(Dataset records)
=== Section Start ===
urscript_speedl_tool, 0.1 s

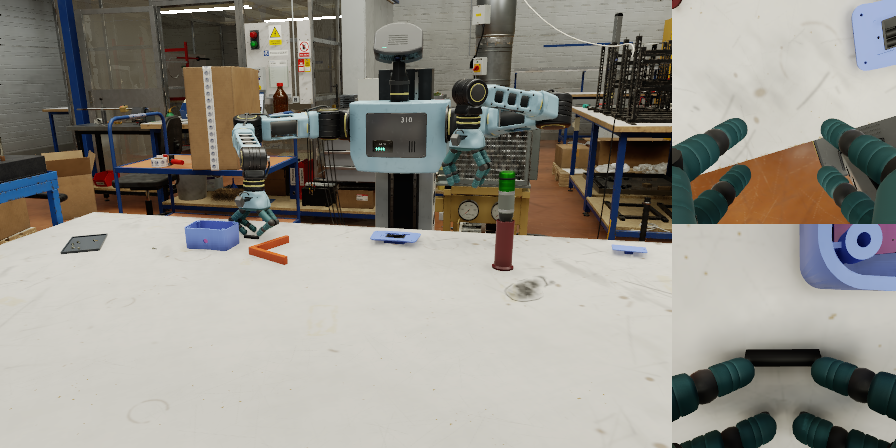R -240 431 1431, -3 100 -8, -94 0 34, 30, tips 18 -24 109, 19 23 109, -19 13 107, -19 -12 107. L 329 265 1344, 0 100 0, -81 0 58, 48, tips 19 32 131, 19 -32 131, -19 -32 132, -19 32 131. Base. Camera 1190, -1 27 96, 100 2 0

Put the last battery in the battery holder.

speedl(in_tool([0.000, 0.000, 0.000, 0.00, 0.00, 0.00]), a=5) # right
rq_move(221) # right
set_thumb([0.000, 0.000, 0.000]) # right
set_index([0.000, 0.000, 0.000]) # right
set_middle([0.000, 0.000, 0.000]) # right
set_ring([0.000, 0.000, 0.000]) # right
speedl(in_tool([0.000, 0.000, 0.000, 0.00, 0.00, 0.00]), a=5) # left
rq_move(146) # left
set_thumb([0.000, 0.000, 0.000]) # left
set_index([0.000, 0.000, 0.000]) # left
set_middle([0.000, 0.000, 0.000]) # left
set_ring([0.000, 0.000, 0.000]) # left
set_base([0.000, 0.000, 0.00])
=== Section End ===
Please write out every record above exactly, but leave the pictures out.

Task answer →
urscript_speedl_tool, 0.1 s

R -240 431 1431, -3 100 -8, -94 0 34, 30, tips 18 -24 109, 19 23 109, -19 13 107, -19 -12 107. L 329 265 1344, 0 100 0, -81 0 58, 48, tips 19 32 131, 19 -32 131, -19 -32 132, -19 32 131. Base. Camera 1190, -1 27 96, 100 2 0

Put the last battery in the battery holder.

speedl(in_tool([0.000, 0.000, 0.000, 0.00, 0.00, 0.00]), a=5) # right
rq_move(221) # right
set_thumb([0.000, 0.000, 0.000]) # right
set_index([0.000, 0.000, 0.000]) # right
set_middle([0.000, 0.000, 0.000]) # right
set_ring([0.000, 0.000, 0.000]) # right
speedl(in_tool([0.000, 0.000, 0.000, 0.00, 0.00, 0.00]), a=5) # left
rq_move(146) # left
set_thumb([0.000, 0.000, 0.000]) # left
set_index([0.000, 0.000, 0.000]) # left
set_middle([0.000, 0.000, 0.000]) # left
set_ring([0.000, 0.000, 0.000]) # left
set_base([0.000, 0.000, 0.00])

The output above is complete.